We’re still being pressured to suspend our freedom for ‘the greater good’.

Brendan O'Neill

Brendan O'Neill
chief political writer

Topics Covid-19 Politics UK

Wait, we’re still being asked to save the NHS? To limit our lives so that we don’t get injured or sick and put pressure on this sacred institution? Nearly two years after the first lockdown, when we were put under house arrest to protect the NHS from being overloaded with Covid patients, we’re once again being told to restrict our daily activities so that we don’t do something dumb that might require the attention of a doctor. The logic of lockdown survives. The idea that our freedom must sometimes be suspended for the good of institutions staggers on. Post-lockdown? You wish.

In the first lockdown in 2020 the main mantra was: ‘Stay Home. Protect the NHS. Save Lives.’ That’s what those looming government ads told us, in black lettering on a yellow background, the colours used to warn of a physical hazard. This time the physical hazard was us. It was a pretty serious reworking of the social contract. For decades we thought the NHS existed to protect us from sickness. Then it turned out it was our solemn duty, one enforceable by cops, to protect the NHS from… well, us. Now, in the supposedly post-pandemic era, the NHS apparently needs us to lock down our lives once again, like good minions making sacrifices to appease the god of public health.

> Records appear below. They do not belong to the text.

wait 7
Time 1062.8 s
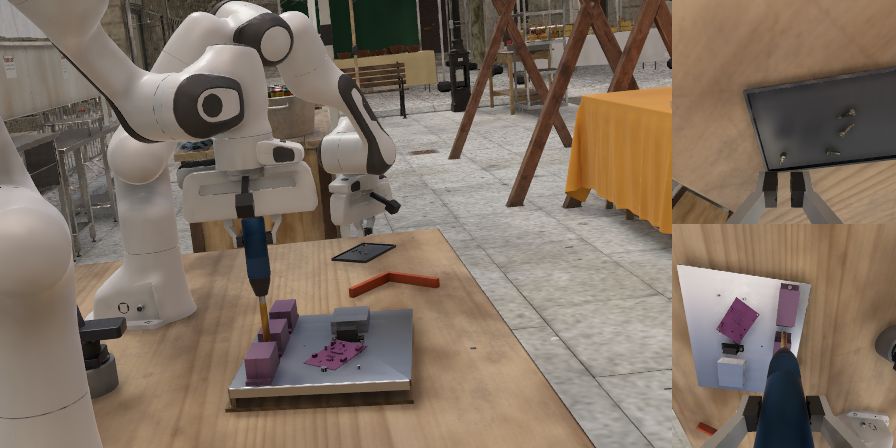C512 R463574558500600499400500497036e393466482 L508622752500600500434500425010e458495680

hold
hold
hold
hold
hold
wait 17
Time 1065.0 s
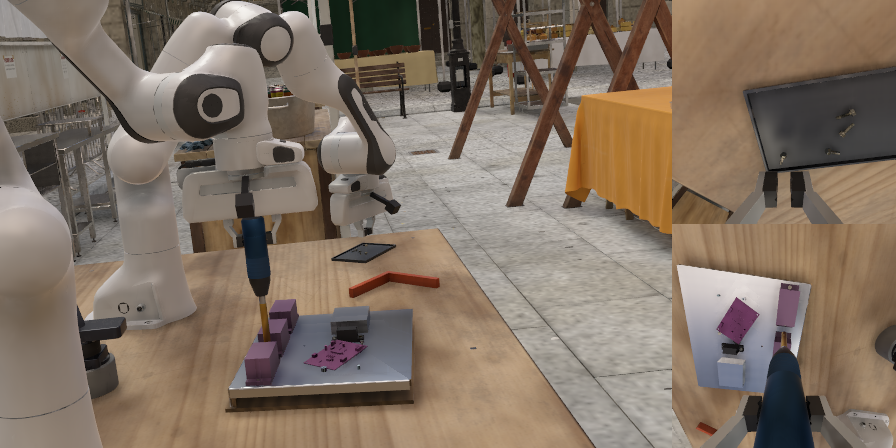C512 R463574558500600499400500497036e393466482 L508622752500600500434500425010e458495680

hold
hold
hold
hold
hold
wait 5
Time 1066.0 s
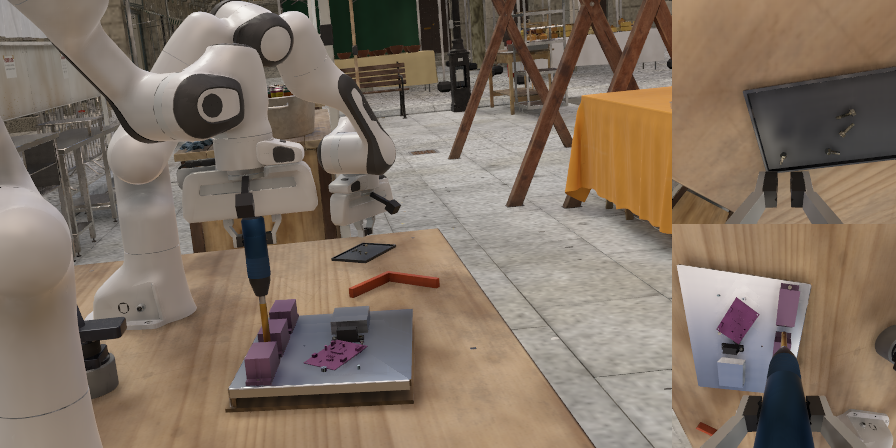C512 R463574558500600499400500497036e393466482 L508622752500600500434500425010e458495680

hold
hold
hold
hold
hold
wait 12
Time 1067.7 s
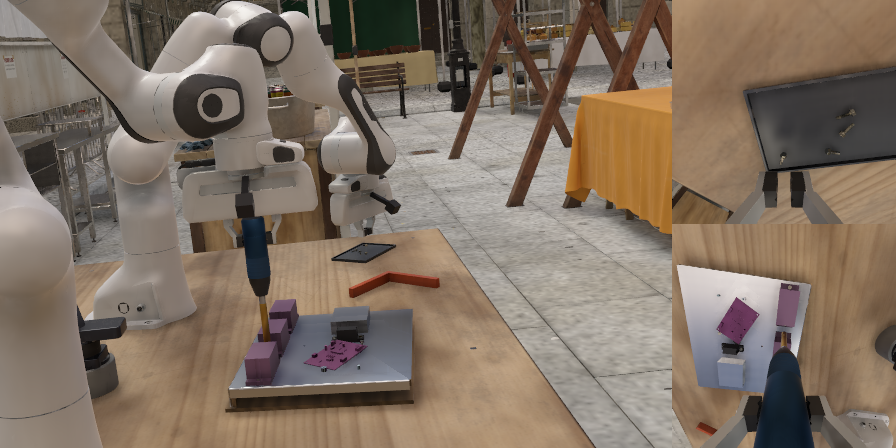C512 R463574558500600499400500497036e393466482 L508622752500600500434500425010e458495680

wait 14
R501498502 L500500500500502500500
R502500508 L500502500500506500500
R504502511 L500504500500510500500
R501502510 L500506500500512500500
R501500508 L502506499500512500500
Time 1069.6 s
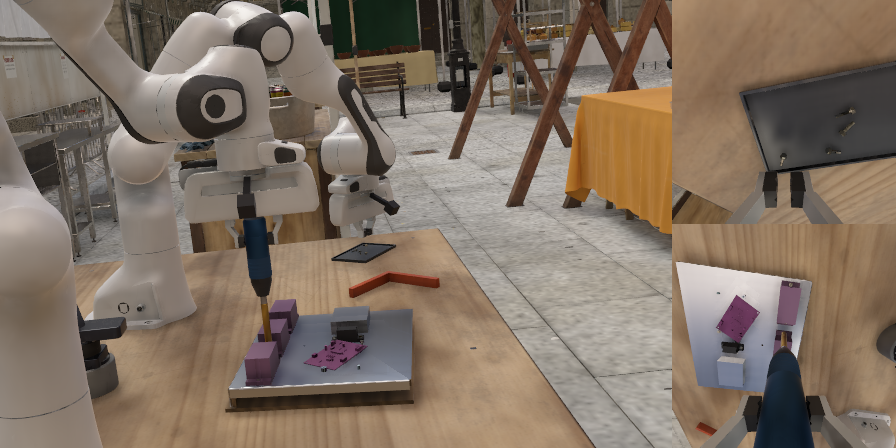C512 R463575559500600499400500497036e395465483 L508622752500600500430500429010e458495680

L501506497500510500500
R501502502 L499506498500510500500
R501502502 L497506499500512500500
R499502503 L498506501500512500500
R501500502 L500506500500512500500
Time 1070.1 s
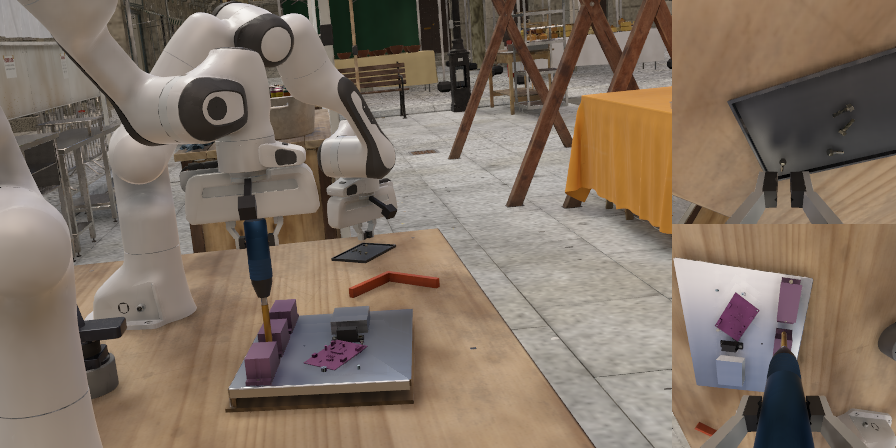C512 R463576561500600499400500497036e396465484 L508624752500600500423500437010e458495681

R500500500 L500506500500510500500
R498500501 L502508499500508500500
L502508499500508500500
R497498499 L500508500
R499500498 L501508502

NHS officials are telling us to avoid doing anything ‘risky’. In December, when ambulance workers in England and Wales were striking, we were told by a government health minister to avoid going for runs if the streets were icy and to stop all contact sports. Shorter version: ‘Stay home. Protect the NHS.’ In the run-up to the new year, the chief medical officer for Wales, Frank Atherton, went further. Given how stressed the NHS is, we all have a responsibility to stay out of ‘trouble’, he said: ‘This is not the time to be putting yourself at risk with dangerous activities.’ ‘[D]on’t drink too much’ was one of his tips. Another was to avoid strenuous exercise. ‘Now is not the time to be going out and starting to do a huge long run’, he said. Maybe Stay Home instead?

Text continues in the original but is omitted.